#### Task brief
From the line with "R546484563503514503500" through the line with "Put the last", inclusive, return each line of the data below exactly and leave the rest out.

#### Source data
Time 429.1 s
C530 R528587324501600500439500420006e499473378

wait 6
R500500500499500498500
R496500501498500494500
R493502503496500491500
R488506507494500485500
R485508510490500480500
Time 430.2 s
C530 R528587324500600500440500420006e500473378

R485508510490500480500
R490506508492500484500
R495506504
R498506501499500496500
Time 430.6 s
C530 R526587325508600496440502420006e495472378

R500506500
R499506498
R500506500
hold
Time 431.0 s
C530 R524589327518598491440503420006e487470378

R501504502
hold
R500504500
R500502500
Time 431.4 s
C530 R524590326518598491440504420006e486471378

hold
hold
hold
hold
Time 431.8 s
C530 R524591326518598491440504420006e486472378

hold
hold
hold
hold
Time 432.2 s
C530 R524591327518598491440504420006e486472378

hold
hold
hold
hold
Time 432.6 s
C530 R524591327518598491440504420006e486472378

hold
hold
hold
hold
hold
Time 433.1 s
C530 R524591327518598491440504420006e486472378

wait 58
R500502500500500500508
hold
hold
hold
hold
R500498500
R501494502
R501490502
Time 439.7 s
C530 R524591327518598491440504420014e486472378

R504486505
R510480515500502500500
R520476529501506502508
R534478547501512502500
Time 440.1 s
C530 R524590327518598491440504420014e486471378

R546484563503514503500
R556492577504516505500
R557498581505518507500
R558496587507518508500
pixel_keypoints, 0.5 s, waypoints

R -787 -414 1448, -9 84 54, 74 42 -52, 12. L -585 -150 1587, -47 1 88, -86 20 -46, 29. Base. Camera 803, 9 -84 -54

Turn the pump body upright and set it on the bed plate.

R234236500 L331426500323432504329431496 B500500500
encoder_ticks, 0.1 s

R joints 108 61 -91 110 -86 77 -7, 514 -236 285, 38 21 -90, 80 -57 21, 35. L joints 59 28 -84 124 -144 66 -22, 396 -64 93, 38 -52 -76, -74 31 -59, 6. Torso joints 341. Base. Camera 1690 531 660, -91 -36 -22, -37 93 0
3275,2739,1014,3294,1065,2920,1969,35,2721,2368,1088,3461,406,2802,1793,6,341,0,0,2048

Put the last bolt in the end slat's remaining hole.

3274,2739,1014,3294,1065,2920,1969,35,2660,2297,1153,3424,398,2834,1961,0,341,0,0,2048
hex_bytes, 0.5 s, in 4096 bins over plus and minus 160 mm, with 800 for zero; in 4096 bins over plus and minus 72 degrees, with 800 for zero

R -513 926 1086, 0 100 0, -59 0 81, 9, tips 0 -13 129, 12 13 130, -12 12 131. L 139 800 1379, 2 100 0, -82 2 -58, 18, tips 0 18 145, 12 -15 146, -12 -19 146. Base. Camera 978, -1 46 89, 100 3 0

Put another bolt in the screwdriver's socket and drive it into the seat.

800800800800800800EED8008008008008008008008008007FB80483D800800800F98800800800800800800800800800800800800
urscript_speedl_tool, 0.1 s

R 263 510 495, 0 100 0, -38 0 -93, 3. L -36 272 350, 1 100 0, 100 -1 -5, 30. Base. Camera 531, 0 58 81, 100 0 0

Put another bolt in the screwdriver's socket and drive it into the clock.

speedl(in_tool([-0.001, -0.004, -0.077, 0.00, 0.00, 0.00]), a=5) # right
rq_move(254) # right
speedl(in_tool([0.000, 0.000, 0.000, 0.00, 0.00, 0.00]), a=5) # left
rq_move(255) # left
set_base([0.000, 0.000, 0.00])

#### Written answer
R546484563503514503500
R556492577504516505500
R557498581505518507500
R558496587507518508500
pixel_keypoints, 0.5 s, waypoints

R -787 -414 1448, -9 84 54, 74 42 -52, 12. L -585 -150 1587, -47 1 88, -86 20 -46, 29. Base. Camera 803, 9 -84 -54

Turn the pump body upright and set it on the bed plate.

R234236500 L331426500323432504329431496 B500500500
encoder_ticks, 0.1 s

R joints 108 61 -91 110 -86 77 -7, 514 -236 285, 38 21 -90, 80 -57 21, 35. L joints 59 28 -84 124 -144 66 -22, 396 -64 93, 38 -52 -76, -74 31 -59, 6. Torso joints 341. Base. Camera 1690 531 660, -91 -36 -22, -37 93 0
3275,2739,1014,3294,1065,2920,1969,35,2721,2368,1088,3461,406,2802,1793,6,341,0,0,2048

Put the last bolt in the end slat's remaining hole.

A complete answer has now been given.